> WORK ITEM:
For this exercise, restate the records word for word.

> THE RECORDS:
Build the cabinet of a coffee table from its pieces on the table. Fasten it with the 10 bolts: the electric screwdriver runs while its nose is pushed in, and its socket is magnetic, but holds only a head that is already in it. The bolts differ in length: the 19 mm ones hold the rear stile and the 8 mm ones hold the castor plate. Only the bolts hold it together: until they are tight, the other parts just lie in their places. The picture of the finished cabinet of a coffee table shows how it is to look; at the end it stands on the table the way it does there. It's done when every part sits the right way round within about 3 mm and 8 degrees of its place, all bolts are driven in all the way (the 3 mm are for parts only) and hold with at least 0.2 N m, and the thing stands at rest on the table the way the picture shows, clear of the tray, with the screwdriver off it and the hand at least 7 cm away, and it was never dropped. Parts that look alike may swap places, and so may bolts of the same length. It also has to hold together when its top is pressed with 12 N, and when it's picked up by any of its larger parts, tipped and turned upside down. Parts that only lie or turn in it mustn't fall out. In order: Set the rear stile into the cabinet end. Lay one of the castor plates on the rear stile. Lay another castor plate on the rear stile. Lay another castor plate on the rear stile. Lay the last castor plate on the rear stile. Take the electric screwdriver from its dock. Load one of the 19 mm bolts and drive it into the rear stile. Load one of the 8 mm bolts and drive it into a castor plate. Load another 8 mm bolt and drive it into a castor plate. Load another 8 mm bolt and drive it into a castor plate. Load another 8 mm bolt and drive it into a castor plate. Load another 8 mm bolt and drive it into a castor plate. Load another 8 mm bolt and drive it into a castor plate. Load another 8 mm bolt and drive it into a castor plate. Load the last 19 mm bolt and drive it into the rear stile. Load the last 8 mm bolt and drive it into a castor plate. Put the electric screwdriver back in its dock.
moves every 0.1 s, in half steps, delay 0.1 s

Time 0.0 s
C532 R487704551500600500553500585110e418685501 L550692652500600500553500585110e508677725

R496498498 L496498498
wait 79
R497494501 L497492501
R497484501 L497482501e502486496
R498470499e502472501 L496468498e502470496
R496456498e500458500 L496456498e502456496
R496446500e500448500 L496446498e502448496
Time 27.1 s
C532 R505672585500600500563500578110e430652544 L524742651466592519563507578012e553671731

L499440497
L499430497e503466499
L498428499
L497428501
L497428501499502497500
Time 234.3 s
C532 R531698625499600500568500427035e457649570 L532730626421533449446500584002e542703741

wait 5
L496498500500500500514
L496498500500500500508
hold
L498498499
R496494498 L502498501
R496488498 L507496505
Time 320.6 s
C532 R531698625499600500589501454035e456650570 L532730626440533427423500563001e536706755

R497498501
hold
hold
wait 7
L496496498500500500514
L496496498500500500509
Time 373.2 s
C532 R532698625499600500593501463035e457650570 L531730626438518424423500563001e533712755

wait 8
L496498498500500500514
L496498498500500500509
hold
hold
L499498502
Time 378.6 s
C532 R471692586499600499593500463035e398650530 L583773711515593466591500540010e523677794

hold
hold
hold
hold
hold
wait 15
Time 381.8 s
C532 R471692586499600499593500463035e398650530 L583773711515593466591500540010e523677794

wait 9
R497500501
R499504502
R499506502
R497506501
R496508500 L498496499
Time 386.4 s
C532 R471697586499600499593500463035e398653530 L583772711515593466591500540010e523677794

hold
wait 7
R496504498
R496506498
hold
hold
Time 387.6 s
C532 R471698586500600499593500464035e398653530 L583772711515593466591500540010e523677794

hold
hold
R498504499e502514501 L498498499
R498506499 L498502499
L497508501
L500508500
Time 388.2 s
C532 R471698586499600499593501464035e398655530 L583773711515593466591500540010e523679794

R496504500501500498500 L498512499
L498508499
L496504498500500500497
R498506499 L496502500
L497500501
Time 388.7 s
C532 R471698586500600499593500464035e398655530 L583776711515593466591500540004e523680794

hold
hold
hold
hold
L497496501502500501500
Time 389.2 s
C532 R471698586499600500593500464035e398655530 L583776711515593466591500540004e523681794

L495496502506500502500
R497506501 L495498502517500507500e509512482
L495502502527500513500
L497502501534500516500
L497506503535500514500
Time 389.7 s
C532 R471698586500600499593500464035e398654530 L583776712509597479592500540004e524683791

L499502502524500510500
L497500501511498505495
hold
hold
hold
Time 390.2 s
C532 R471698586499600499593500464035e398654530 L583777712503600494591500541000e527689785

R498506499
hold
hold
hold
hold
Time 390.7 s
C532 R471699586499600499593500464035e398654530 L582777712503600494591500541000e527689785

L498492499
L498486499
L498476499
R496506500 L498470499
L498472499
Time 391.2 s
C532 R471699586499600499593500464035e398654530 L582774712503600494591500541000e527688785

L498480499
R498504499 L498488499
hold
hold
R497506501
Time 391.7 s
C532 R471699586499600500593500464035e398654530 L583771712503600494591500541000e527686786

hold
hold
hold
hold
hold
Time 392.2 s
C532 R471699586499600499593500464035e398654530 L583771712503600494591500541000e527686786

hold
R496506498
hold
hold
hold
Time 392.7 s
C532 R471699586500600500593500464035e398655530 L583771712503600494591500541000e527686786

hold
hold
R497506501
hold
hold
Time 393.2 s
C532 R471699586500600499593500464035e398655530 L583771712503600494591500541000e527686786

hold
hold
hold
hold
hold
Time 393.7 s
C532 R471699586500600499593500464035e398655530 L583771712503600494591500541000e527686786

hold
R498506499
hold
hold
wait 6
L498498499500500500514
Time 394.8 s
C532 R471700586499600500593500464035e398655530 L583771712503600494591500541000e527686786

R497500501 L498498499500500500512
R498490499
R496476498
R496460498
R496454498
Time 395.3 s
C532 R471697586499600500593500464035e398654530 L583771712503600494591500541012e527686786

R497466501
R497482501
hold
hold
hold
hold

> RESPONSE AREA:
Build the cabinet of a coffee table from its pieces on the table. Fasten it with the 10 bolts: the electric screwdriver runs while its nose is pushed in, and its socket is magnetic, but holds only a head that is already in it. The bolts differ in length: the 19 mm ones hold the rear stile and the 8 mm ones hold the castor plate. Only the bolts hold it together: until they are tight, the other parts just lie in their places. The picture of the finished cabinet of a coffee table shows how it is to look; at the end it stands on the table the way it does there. It's done when every part sits the right way round within about 3 mm and 8 degrees of its place, all bolts are driven in all the way (the 3 mm are for parts only) and hold with at least 0.2 N m, and the thing stands at rest on the table the way the picture shows, clear of the tray, with the screwdriver off it and the hand at least 7 cm away, and it was never dropped. Parts that look alike may swap places, and so may bolts of the same length. It also has to hold together when its top is pressed with 12 N, and when it's picked up by any of its larger parts, tipped and turned upside down. Parts that only lie or turn in it mustn't fall out. In order: Set the rear stile into the cabinet end. Lay one of the castor plates on the rear stile. Lay another castor plate on the rear stile. Lay another castor plate on the rear stile. Lay the last castor plate on the rear stile. Take the electric screwdriver from its dock. Load one of the 19 mm bolts and drive it into the rear stile. Load one of the 8 mm bolts and drive it into a castor plate. Load another 8 mm bolt and drive it into a castor plate. Load another 8 mm bolt and drive it into a castor plate. Load another 8 mm bolt and drive it into a castor plate. Load another 8 mm bolt and drive it into a castor plate. Load another 8 mm bolt and drive it into a castor plate. Load another 8 mm bolt and drive it into a castor plate. Load the last 19 mm bolt and drive it into the rear stile. Load the last 8 mm bolt and drive it into a castor plate. Put the electric screwdriver back in its dock.
moves every 0.1 s, in half steps, delay 0.1 s

Time 0.0 s
C532 R487704551500600500553500585110e418685501 L550692652500600500553500585110e508677725

R496498498 L496498498
wait 79
R497494501 L497492501
R497484501 L497482501e502486496
R498470499e502472501 L496468498e502470496
R496456498e500458500 L496456498e502456496
R496446500e500448500 L496446498e502448496
Time 27.1 s
C532 R505672585500600500563500578110e430652544 L524742651466592519563507578012e553671731

L499440497
L499430497e503466499
L498428499
L497428501
L497428501499502497500
Time 234.3 s
C532 R531698625499600500568500427035e457649570 L532730626421533449446500584002e542703741

wait 5
L496498500500500500514
L496498500500500500508
hold
L498498499
R496494498 L502498501
R496488498 L507496505
Time 320.6 s
C532 R531698625499600500589501454035e456650570 L532730626440533427423500563001e536706755

R497498501
hold
hold
wait 7
L496496498500500500514
L496496498500500500509
Time 373.2 s
C532 R532698625499600500593501463035e457650570 L531730626438518424423500563001e533712755

wait 8
L496498498500500500514
L496498498500500500509
hold
hold
L499498502
Time 378.6 s
C532 R471692586499600499593500463035e398650530 L583773711515593466591500540010e523677794

hold
hold
hold
hold
hold
wait 15
Time 381.8 s
C532 R471692586499600499593500463035e398650530 L583773711515593466591500540010e523677794

wait 9
R497500501
R499504502
R499506502
R497506501
R496508500 L498496499
Time 386.4 s
C532 R471697586499600499593500463035e398653530 L583772711515593466591500540010e523677794

hold
wait 7
R496504498
R496506498
hold
hold
Time 387.6 s
C532 R471698586500600499593500464035e398653530 L583772711515593466591500540010e523677794

hold
hold
R498504499e502514501 L498498499
R498506499 L498502499
L497508501
L500508500
Time 388.2 s
C532 R471698586499600499593501464035e398655530 L583773711515593466591500540010e523679794

R496504500501500498500 L498512499
L498508499
L496504498500500500497
R498506499 L496502500
L497500501
Time 388.7 s
C532 R471698586500600499593500464035e398655530 L583776711515593466591500540004e523680794

hold
hold
hold
hold
L497496501502500501500
Time 389.2 s
C532 R471698586499600500593500464035e398655530 L583776711515593466591500540004e523681794

L495496502506500502500
R497506501 L495498502517500507500e509512482
L495502502527500513500
L497502501534500516500
L497506503535500514500
Time 389.7 s
C532 R471698586500600499593500464035e398654530 L583776712509597479592500540004e524683791

L499502502524500510500
L497500501511498505495
hold
hold
hold
Time 390.2 s
C532 R471698586499600499593500464035e398654530 L583777712503600494591500541000e527689785

R498506499
hold
hold
hold
hold
Time 390.7 s
C532 R471699586499600499593500464035e398654530 L582777712503600494591500541000e527689785

L498492499
L498486499
L498476499
R496506500 L498470499
L498472499
Time 391.2 s
C532 R471699586499600499593500464035e398654530 L582774712503600494591500541000e527688785

L498480499
R498504499 L498488499
hold
hold
R497506501
Time 391.7 s
C532 R471699586499600500593500464035e398654530 L583771712503600494591500541000e527686786

hold
hold
hold
hold
hold
Time 392.2 s
C532 R471699586499600499593500464035e398654530 L583771712503600494591500541000e527686786

hold
R496506498
hold
hold
hold
Time 392.7 s
C532 R471699586500600500593500464035e398655530 L583771712503600494591500541000e527686786

hold
hold
R497506501
hold
hold
Time 393.2 s
C532 R471699586500600499593500464035e398655530 L583771712503600494591500541000e527686786

hold
hold
hold
hold
hold
Time 393.7 s
C532 R471699586500600499593500464035e398655530 L583771712503600494591500541000e527686786

hold
R498506499
hold
hold
wait 6
L498498499500500500514
Time 394.8 s
C532 R471700586499600500593500464035e398655530 L583771712503600494591500541000e527686786

R497500501 L498498499500500500512
R498490499
R496476498
R496460498
R496454498
Time 395.3 s
C532 R471697586499600500593500464035e398654530 L583771712503600494591500541012e527686786

R497466501
R497482501
hold
hold
hold
hold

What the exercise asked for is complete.